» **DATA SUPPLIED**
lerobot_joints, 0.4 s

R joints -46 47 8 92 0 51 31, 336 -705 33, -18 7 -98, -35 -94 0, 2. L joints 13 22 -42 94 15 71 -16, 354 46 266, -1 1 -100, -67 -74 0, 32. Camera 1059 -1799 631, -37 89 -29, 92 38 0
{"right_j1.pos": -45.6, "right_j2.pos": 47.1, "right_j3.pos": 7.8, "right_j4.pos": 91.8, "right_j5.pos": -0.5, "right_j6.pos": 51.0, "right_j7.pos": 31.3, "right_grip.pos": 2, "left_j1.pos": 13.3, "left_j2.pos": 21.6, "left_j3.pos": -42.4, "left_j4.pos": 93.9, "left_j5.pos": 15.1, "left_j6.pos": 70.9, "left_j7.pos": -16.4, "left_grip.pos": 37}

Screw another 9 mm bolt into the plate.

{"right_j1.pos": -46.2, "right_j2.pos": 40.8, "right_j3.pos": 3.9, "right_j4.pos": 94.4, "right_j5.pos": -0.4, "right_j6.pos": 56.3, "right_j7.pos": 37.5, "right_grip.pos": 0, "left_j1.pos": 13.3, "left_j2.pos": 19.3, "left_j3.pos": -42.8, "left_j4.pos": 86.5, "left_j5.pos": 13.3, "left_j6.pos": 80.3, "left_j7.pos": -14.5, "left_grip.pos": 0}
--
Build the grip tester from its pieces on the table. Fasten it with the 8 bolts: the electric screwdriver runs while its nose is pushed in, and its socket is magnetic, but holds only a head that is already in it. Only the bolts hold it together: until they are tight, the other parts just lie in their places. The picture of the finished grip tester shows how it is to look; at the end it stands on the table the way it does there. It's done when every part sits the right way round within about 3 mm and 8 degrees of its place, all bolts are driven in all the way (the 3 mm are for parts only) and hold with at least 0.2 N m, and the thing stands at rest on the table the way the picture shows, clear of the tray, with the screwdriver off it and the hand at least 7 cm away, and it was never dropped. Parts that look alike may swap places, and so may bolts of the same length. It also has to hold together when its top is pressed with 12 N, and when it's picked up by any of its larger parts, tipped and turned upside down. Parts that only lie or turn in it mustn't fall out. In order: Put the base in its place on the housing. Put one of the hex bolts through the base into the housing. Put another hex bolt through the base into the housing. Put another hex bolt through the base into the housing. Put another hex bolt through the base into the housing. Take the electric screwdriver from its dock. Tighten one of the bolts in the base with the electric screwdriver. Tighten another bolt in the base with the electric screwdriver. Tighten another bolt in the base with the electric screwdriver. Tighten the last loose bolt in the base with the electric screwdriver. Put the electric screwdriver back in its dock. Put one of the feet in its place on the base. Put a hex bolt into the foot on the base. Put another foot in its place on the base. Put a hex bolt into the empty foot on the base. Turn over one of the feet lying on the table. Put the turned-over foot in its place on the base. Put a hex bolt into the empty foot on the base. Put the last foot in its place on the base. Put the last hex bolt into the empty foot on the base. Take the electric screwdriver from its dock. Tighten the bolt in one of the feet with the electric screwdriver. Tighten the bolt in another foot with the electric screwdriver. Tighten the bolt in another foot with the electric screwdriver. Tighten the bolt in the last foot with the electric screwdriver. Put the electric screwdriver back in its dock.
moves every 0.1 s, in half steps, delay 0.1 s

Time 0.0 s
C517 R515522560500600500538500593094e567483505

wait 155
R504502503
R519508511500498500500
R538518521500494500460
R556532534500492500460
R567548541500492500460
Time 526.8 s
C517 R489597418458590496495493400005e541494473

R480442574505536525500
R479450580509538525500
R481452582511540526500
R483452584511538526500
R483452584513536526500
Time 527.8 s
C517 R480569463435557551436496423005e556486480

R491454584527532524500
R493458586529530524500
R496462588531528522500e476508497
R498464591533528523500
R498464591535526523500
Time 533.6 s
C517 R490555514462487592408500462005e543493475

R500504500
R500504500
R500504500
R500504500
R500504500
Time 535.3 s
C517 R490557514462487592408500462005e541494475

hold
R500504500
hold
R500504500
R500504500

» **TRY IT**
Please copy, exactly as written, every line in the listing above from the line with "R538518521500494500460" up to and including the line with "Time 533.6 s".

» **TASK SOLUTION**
R538518521500494500460
R556532534500492500460
R567548541500492500460
Time 526.8 s
C517 R489597418458590496495493400005e541494473

R480442574505536525500
R479450580509538525500
R481452582511540526500
R483452584511538526500
R483452584513536526500
Time 527.8 s
C517 R480569463435557551436496423005e556486480

R491454584527532524500
R493458586529530524500
R496462588531528522500e476508497
R498464591533528523500
R498464591535526523500
Time 533.6 s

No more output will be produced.